Hier wäre die RNA: cmsvm_GA-p[e20-30MB_Lin64f]_1_Drosophila-simulans_CM000363.lin.EMBL_RF00028_Intron_gpI_1349111823_23352_8
Und der stderrr ganz unten:
Code: Alles auswählen
</stderr_txt>
<message>
upload failure: <file_xfer_error>
<file_name>cmsvm_GA-p[e20-30MB_Lin64f]_1_Drosophila-simulans_CM000363.lin.EMBL_RF00028_Intron_gpI_1349111823_23352_8_0</file_name>
<error_code>-161</error_code>
</file_xfer_error>
<file_xfer_error>
<file_name>cmsvm_GA-p[e20-30MB_Lin64f]_1_Drosophila-simulans_CM000363.lin.EMBL_RF00028_Intron_gpI_1349111823_23352_8_1</file_name>
<error_code>-161</error_code>
</file_xfer_error>
Bei der ist die Ausgabe für mich reichlich unübersichtlich, vielleicht kann ja einer der Programmierer hier da was mit anfangen.

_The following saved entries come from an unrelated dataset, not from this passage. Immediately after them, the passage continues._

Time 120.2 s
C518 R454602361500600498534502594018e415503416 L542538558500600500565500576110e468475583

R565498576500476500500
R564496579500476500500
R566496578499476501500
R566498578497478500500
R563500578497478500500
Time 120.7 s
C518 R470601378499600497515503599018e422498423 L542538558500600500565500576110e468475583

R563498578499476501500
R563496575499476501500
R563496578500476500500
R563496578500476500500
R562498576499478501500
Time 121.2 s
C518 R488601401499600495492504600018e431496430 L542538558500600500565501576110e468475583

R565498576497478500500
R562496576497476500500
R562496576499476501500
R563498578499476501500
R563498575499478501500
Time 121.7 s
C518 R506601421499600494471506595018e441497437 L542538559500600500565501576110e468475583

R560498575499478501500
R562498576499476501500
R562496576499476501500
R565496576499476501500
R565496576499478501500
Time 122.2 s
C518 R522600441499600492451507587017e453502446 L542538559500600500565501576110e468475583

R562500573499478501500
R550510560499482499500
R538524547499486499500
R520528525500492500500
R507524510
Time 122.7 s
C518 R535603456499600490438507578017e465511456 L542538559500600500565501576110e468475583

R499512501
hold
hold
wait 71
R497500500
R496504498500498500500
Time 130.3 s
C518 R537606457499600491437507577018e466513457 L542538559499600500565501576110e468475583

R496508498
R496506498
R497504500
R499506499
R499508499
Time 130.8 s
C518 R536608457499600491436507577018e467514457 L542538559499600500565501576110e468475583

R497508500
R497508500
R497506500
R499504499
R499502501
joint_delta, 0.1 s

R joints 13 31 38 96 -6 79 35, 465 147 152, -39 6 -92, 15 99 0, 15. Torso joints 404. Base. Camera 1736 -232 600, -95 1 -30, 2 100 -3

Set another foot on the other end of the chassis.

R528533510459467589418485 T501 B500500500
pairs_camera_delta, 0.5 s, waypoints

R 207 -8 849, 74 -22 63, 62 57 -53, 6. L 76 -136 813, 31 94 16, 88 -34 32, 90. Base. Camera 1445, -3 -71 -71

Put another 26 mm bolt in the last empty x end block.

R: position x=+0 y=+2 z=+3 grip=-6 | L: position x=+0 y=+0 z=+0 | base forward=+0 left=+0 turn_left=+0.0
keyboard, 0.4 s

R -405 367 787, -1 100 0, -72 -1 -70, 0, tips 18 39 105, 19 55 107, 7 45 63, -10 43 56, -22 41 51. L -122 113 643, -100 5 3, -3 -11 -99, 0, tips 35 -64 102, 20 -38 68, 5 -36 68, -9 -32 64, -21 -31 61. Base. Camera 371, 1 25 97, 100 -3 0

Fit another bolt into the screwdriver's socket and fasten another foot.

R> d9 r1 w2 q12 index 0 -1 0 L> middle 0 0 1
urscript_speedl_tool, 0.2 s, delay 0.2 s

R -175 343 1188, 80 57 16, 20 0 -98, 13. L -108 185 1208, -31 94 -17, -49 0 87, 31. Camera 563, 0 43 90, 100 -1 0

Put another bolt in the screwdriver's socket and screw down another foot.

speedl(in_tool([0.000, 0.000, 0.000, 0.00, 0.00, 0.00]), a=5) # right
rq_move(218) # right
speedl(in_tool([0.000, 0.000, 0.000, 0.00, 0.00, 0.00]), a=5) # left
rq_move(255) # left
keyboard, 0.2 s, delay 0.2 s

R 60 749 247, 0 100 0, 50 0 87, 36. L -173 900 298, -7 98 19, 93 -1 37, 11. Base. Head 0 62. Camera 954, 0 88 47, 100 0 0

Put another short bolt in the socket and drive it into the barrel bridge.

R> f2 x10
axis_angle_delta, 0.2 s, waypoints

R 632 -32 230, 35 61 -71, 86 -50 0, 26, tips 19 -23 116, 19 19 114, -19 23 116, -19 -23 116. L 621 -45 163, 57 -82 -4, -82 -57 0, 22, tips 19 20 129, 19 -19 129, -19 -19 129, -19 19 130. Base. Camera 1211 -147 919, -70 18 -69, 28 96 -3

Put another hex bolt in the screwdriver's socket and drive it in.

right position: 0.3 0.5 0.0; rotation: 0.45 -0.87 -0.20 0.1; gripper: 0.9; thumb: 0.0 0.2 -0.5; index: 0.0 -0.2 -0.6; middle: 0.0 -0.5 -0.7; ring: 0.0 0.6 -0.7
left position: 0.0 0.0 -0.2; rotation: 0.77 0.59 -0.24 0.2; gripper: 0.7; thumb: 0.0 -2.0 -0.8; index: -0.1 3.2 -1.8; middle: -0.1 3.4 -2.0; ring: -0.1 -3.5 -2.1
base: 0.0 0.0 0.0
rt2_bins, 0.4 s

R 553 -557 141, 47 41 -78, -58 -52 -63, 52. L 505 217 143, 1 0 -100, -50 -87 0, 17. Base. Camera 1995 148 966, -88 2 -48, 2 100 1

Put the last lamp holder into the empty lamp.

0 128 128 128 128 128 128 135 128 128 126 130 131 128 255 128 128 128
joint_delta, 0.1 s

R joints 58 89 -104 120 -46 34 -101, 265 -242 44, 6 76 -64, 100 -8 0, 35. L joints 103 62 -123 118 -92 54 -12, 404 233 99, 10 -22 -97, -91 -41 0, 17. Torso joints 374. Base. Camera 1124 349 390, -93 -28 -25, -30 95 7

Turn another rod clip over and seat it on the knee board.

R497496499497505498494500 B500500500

Ich habe beide VBoxes im VBox-Manager mit Sicherung angehalten, aber ein versuchter Neustart ging nicht. Vermutlich wurde der Slot beim Melden der Wutzen gelöscht, da habe ich nicht dran gedacht.
Beide VBoxes haben jedenfalls munter gerechnet und nach Systemüberwachung jeweils ca. 25% meines 4-Kerners belegt, während die anderen 4 Wutzen sich mit den verbliebenen 50% begnügen mussten.
Edith sagt:
Bevor ich die beiden Projekte auf NNW gesetzt habe (unbeaufsichtigt sollten die im Moment wohl eher nicht laufen), hat sich RNA eine neue Wutz geladen, und die steht jetzt nach 10min auf 98,765%, ein Stand, den ich bei anderen Wutzen auch schon über einen sehr langen Zeitraum ohne jede Änderung gesehen habe. Da die bislang (von meinen Wingmen) eher schlecht berechnet wurde, habe ich sie mal angehalten, was sie im VBox-Manager auch prompt auf "Ausgeschaltet" gesetzt hat. Heut' Abend werd' ich sie wieder einschalten und mehr berichten.